On the other hand, a dryer having the same size as the dryer of the embodiment and having the structure shown in FIGS. 4A and 4B was manufactured, the output of the stirring fan 16 was set to 135 m ³ / min, and the output of the exhaust fan 19 was changed. 3.3 output
When a similar experiment was conducted with m ³ / min, the wind speed in the processing tank was 1.0 m / sec at the processing tank inlet side near the stirring fan 16, while 0.1 m / sec at the lower part of the processing tank outlet. And the temperature distribution was large, and the lower part of the processing tank outlet side was lower by 10 ° C. than the set value.

From the above, in the dryer having the structure of the present invention, the wind speed distribution and the temperature distribution in the treatment tank could be significantly improved as compared with the conventional dryer.

In the above-mentioned conventional dryer, the loading efficiency of the ceramic molded body in the processing tank is limited due to the problem of the wind speed distribution and the temperature distribution, and only about 86% of the space in the processing tank can be used for debinding. On the other hand, in the case of the structure of the embodiment, the temperature distribution and the wind speed distribution are improved, the space in the processing tank can be used almost 100%, and the yield after the processing at this time is also the same as that of the dryer having the conventional structure. This was the same as when processing was performed with reduced loading efficiency.
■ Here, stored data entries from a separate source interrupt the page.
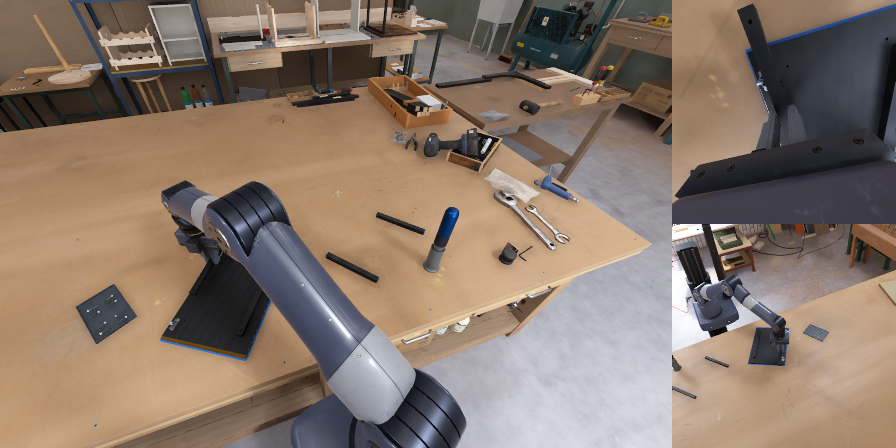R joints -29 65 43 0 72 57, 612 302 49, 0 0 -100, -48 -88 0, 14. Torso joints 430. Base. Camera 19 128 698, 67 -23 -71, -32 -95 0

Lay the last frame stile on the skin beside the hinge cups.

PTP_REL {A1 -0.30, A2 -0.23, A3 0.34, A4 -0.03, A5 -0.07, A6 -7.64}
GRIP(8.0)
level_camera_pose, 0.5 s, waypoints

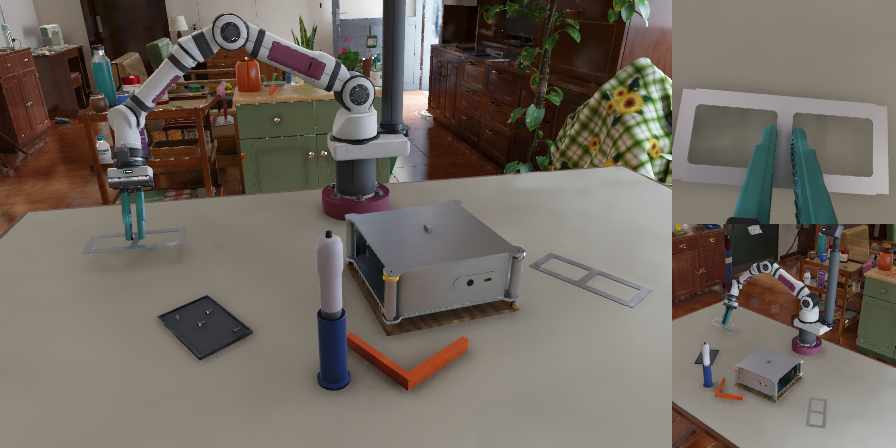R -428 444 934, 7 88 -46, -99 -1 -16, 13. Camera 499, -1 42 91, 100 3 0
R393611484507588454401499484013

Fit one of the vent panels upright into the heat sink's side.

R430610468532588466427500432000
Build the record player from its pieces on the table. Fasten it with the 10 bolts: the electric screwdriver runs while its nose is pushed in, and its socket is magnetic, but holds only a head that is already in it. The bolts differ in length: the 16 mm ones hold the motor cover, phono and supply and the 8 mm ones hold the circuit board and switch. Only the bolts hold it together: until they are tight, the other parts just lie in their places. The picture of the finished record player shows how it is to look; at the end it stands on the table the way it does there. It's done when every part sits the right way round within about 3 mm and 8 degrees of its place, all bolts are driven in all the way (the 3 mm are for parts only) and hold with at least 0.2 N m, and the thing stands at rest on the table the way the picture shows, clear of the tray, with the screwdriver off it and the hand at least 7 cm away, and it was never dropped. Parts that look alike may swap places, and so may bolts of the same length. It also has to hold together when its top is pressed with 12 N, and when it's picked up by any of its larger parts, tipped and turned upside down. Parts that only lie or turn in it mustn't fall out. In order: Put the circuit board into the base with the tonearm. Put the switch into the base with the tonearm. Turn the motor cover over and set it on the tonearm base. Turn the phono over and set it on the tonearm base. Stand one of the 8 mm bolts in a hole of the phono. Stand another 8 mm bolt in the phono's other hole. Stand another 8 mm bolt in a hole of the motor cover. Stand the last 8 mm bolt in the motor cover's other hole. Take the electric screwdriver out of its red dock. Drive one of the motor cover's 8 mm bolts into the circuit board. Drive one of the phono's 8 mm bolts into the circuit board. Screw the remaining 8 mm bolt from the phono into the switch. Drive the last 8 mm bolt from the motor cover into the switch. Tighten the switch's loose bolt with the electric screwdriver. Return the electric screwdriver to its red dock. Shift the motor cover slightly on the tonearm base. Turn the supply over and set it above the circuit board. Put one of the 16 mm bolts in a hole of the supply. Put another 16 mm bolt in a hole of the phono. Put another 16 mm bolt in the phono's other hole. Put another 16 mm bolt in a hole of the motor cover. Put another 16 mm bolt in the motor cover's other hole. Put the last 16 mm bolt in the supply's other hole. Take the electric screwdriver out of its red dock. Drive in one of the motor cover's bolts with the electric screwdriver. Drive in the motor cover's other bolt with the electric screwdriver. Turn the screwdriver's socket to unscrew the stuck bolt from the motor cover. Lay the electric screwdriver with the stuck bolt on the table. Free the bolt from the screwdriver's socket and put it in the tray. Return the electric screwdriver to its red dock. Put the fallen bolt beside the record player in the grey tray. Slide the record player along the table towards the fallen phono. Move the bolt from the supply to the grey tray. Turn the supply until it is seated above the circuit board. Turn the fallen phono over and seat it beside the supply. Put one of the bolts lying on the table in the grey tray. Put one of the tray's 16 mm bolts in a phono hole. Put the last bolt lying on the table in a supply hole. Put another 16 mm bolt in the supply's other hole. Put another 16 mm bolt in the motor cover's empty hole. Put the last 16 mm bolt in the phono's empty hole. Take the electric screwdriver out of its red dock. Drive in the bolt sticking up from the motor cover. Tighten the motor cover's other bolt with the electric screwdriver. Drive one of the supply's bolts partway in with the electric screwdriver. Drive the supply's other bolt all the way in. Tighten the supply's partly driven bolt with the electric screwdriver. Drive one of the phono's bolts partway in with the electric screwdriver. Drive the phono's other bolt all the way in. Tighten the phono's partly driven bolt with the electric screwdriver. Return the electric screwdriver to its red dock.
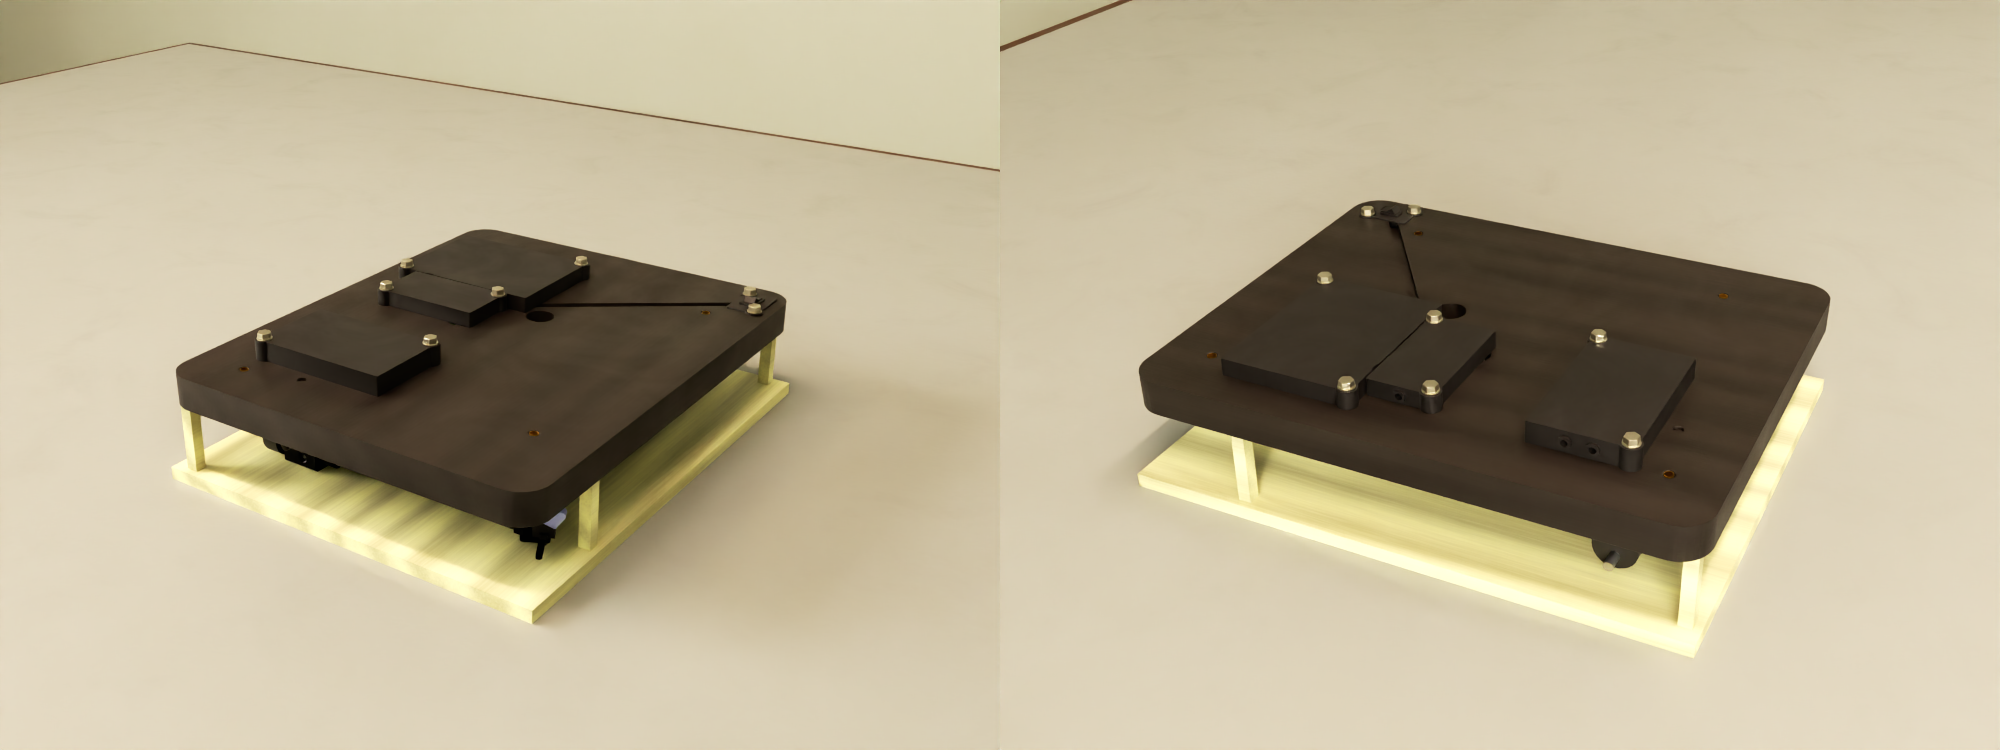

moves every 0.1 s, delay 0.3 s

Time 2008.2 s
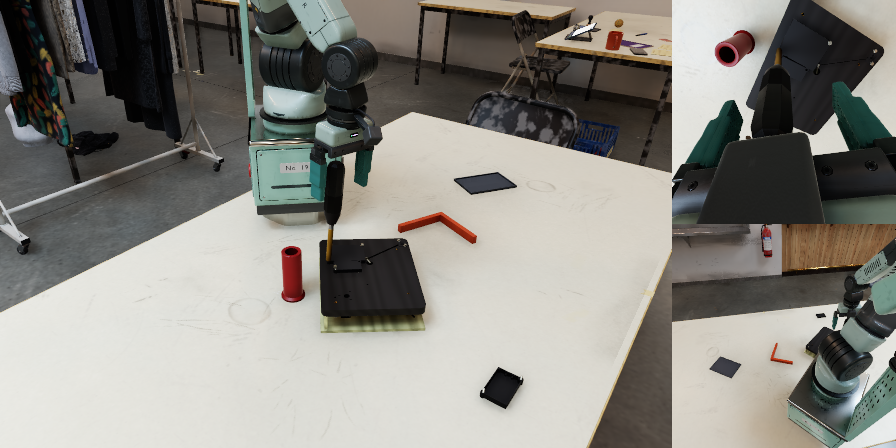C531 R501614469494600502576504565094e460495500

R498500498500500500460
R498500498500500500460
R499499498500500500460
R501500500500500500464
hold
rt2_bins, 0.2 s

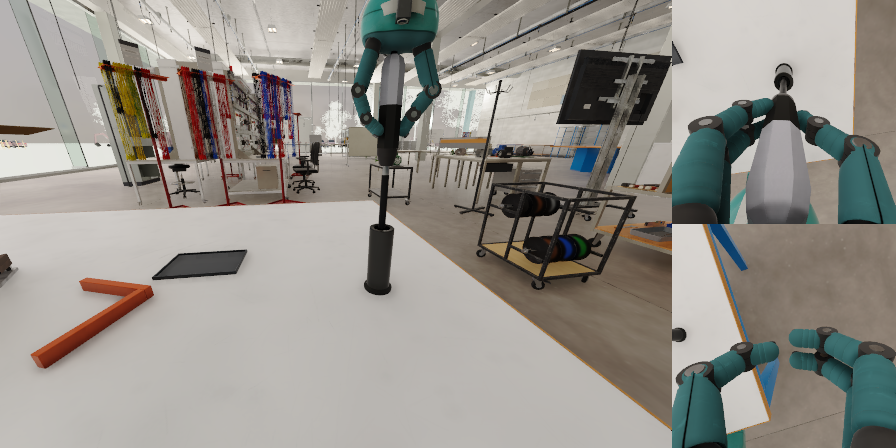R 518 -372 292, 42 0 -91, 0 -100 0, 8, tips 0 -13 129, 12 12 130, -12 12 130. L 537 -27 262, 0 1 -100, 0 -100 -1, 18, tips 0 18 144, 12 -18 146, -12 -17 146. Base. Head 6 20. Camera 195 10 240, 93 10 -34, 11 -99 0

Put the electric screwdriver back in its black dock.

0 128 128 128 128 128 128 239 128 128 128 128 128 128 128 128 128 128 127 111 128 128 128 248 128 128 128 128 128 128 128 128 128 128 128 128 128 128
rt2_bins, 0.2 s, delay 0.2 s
Except that the width in the width direction was doubled, the same dryer as in the above embodiment was made, and the wind speed distribution in the processing tank in this dryer was examined. The wind speed was 1.2 m / sec near the circulation fan. On the other hand, even on the side farther from the circulation fan, the wind speed distribution was 1.0 m / sec. Therefore, even when the width of the processing tank in the width direction is doubled, approximately 100% of the space in the processing tank can be used as a space for the binder removal treatment. The yield in this dryer was substantially the same as the dryer of the above embodiment.

In the above-described embodiment, the intake path and the circulation path are provided in the upper part of the dryer. In addition, for example, a circulation path is provided in the upper part of the dryer, and the intake path is formed on the circulation path. Needless to say, this may be done.

<Effects of the Invention> As described above, according to the present invention, the wind speed in the processing tank can be improved, and the wind speed and temperature distribution can be significantly improved, so that the space in the processing tank can be effectively used by about 100%. ,
It is possible to provide a dryer having a high processing efficiency, which is suitable for the binder removal processing of the ceramic molded body.

[Brief description of the drawings]

FIG. 1 is a perspective view of the dryer of the embodiment, FIG. 2 is a front view of the dryer, FIG. 3 is an explanatory view showing the flow of air in the dryer, and FIGS. 4 (A) and (B) are conventional figures. It is explanatory drawing of the structure of the dryer of FIG. 1 ... intake path, 2 ... circulation path, 3,17 ... treatment tank, 4,
6 ... perforated plate, 5 ... heater, 7 ... circulation fan, 8 ...
… Exhaust path, 11,19 …… Exhaust fan.

Claims (1)

(57) [Claims] 1. An air intake path which is heated by a heater and sent to a processing tank, and a circulation path for forcibly circulating air in the processing tank by a circulation fan are provided as independent paths. A dryer provided with a rectifying plate on a side thereof, wherein the external air heated by the heater and the air in the circulation path are rectified by the rectifying plate and flow into the processing tank.